Комментарий: программа установлена на kodomo: /nfs/srv/databases/annovar. Для работы с программой annovar из .vcf файла необходимо получить файл, с которым умеет работать эта программа. Сделать это можно с помощью скрипта convert2annovar.pl. См. руководство. Для аннотации файла с snp с помощью предложенных баз данных используйте скрипт annotate_variation.pl. В руководстве можно найти всю необходимую информацию о работе с программой. Например, узнать, какие из Ваших snp имеют rs, можно с помощью команды:
annotate_variation.pl -filter -out outputfile -build hg19 -dbtype snp138 inputfile.human humandb/
где inputfile.human — входной файл, полученный после обработки .vcf с помощью convert2annovar.pl (расширение не имеет значения); outputfile — выходной файл; humandb/ — директория, в которой лежат базы данных (все необходимые базы данных уже есть на kodomo, пользоваться опцией -downdb не надо!); snp138 — база данных, с которой вы работаете. Базы данных в annovar часто обновляются, для корректного запуска программы всегда нужно знать, какая версия какой базы данных у Вас скачена. Для вас: refgene — refGene; dbsnp — snp138; 1000 genomes — 1000g2014oct; GWAS — gwasCatalog; Clinvar — clinvar_20150629. В Annovar существуют 3 типа аннотаций по базам данных, основанных на: генной разметке (gene-based annotation); разметке других регионов генома (region-based annotation); фильтрации (filter-based annotation). Команды, с помощью которых можно проаннотировать полиморфизмы по необходимым базам данных:
refgene - gene-based annotation
annotate_variation.pl -out ex1 -build hg19 example/ex1.avinput humandb/
dbsnp - filter-based annotation
annotate_variation.pl -filter -out ex1 -build hg19 -dbtype snp138 example/ex1.avinput humandb/
1000 genomes - filter-based annotation
annotate_variation.pl -filter -dbtype 1000g2014oct_all -buildver hg19 -out ex1 example/ex1.avinput humandb/
Gwas - region-based annotation
annotate_variation.pl -regionanno -build hg19 -out ex1 -dbtype gwasCatalog example/ex1.avinput humandb/
Clinvar - filter-based annotation
annotate_variation.pl example/ex1.avinput humandb/ -filter -dbtype clinvar_20140211 -buildver hg19 -out ex1
Не забывайте, пожалуйста, прописывать правильные пути до тех файлов, к которым Вы обращаетесь!!!
Отчет
В отчете укажите
- команды
- описание трех полиморфизмов из .vcf файла
- cколько snp и сколько инделей Вы получили?
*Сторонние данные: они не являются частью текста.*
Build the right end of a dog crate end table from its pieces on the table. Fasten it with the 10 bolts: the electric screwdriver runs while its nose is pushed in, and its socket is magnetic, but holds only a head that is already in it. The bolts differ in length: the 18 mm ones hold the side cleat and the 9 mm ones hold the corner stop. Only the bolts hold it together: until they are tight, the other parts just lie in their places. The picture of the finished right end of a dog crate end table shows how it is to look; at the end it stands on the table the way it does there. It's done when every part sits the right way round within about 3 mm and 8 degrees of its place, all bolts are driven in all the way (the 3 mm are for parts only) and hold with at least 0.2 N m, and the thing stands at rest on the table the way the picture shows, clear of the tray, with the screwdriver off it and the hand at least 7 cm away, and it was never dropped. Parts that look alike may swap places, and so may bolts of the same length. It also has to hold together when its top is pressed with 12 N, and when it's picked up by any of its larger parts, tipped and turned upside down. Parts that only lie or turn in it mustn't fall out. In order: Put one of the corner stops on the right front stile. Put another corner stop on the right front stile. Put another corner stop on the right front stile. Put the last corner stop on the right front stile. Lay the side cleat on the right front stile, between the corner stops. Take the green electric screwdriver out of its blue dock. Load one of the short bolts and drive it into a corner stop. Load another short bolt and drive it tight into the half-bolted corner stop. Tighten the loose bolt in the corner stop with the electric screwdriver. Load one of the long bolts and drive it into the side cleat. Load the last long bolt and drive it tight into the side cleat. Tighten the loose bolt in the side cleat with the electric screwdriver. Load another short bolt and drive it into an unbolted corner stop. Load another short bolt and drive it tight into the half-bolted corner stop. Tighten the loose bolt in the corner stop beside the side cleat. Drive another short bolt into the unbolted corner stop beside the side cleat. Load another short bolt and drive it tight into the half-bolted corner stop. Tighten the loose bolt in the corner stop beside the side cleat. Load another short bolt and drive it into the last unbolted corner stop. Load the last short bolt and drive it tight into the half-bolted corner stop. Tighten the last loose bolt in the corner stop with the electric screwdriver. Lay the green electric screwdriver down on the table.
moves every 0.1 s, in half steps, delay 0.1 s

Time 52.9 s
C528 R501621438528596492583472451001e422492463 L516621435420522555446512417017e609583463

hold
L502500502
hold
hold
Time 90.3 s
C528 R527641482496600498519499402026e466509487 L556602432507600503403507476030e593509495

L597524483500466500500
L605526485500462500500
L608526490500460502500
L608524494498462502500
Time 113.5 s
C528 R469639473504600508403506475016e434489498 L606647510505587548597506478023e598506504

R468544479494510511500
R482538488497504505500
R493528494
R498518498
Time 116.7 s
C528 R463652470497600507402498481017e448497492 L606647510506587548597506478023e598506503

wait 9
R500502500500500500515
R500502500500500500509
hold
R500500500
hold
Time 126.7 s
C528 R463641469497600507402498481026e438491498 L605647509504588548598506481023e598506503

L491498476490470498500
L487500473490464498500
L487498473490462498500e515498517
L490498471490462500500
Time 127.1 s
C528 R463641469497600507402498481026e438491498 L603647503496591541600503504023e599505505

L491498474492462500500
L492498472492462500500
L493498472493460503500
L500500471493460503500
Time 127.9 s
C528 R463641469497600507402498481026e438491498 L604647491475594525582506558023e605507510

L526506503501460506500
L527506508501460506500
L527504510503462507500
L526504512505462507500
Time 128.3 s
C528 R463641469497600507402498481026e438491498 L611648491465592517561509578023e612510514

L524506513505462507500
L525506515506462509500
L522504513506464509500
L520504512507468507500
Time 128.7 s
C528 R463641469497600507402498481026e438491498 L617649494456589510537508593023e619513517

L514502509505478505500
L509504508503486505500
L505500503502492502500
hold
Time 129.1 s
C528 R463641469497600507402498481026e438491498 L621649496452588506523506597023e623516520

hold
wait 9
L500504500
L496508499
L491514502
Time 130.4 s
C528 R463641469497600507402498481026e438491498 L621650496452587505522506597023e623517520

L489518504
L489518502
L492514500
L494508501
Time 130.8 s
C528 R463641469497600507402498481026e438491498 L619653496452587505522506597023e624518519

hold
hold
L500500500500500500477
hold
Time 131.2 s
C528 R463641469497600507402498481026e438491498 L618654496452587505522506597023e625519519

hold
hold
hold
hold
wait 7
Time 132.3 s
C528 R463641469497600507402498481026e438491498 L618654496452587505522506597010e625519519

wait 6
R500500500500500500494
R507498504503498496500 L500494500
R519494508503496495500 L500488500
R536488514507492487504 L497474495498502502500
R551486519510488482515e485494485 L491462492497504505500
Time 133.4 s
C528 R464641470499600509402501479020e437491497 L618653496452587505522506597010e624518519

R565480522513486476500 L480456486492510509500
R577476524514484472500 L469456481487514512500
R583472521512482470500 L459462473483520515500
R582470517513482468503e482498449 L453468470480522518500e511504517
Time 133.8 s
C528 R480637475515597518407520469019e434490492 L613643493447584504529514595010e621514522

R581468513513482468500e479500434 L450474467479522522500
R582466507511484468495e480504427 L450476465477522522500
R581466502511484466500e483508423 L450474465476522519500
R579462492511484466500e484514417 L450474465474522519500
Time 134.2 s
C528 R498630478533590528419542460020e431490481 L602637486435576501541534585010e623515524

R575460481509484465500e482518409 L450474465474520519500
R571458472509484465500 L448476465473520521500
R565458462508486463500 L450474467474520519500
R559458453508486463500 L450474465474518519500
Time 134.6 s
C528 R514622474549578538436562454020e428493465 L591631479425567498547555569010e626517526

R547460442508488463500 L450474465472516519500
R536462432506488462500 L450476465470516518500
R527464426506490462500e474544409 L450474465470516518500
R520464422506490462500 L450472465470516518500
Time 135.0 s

- Хорошее ли покрытие и качество у найденных полиморфизмов?
- На какие категории делит snp база данных refseq в annovar? Сколько snp у Вас попало в каждую группу?
- В какие гены попали Ваши snp?
- К каким нуклеотидным и аминокислотным заменам привели snp?
- Сколько snp имеет rs?
- Что Вы можете сказать о частоте найденных snp?
- Что Вы можете сказать о клинической аннотации snp?
- Составьте сводную таблицу, в которую бы вошли все snp и их характеристики по использованным для аннотации базам данных. По желанию можно выделить и/или описать наиболее интересные на Ваш взгляд полиморфизмы.
- (*) Поместите изображение выравнивания из IGV. Как распределены Ваши чтения относительно экзонов гена?
Комментарий: программы samtools и bcftools стоят на kodomo. Вам помогут опции "samtools mpileup -ugf" и "bcftools view -vcg". Итоговый файл со списком будет иметь расширение vcf. Итоговый файл со списком snp и инделей будет иметь расширение vcf. Опции и формат описаны в руководстве. Обратите внимание на информацию, касающуюся глубины покрытия каждого полиморфизма и его качества (Phred).